Im Hamburger Auktionshaus Gantner hat sich der berufskriminelle Tom Ripley ein gut laufendes Geschäftsmodell aufgebaut: Ein für tot erklärter Künstler malt weiterhin Bilder, die als bisher unentdeckt versteigert werden. Die künstlich in die Höhe getriebenen Preise bescheren ihnen ein gutes Einkommen und ermöglichen Ripley ein bequemes Leben. Als ihn ein alter Bekannter, der Ganove Minot, aufsucht, um einen Außenstehenden für einen Auftragsmord zu finden, weist Ripley ihn zunächst ab. Als er aber Jonathan Zimmermann vorgestellt wird, erscheint er ihm wie der perfekte Kandidat: Der Rahmenmacher ist an Leukämie erkrankt und glaubt, dass er nur noch kurze Zeit zu leben habe.

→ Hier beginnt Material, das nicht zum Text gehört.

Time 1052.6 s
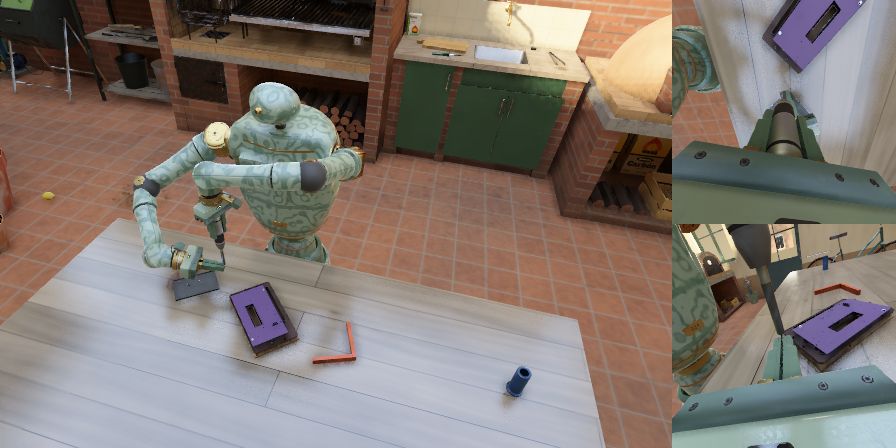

Ripley stellt ihm Minot vor, der ihn durch gefälschte ärztliche Befunde und mit dem Versprechen einer hohen Summe Geld überzeugt, den Auftrag anzunehmen. Zimmermann erhofft sich, seine Familie mit einem guten Erbe versorgt zu wissen und hat dabei nichts mehr zu verlieren.

Obwohl Zimmermann sich ungeschickt anstellt, schafft er es, den amerikanischen Gangster zu erschießen und anschließend unbehelligt aus der Pariser Mètro zu entkommen. Minot gelingt es, Zimmermann zu einer zweiten Tat zu überreden, die allerdings zu scheitern droht. Als dann noch Minot als Drahtzieher der Morde enttarnt wird und Zimmermanns Frau auf einen ungeklärten Geldeingang aufmerksam wird, geraten die Männer zunehmend unter Druck.

Länge: 126 Min.   |   FSK: 16   |   Altersempfehlung: ab 16 J.   |   Klassenstufe: ab 10. Kl.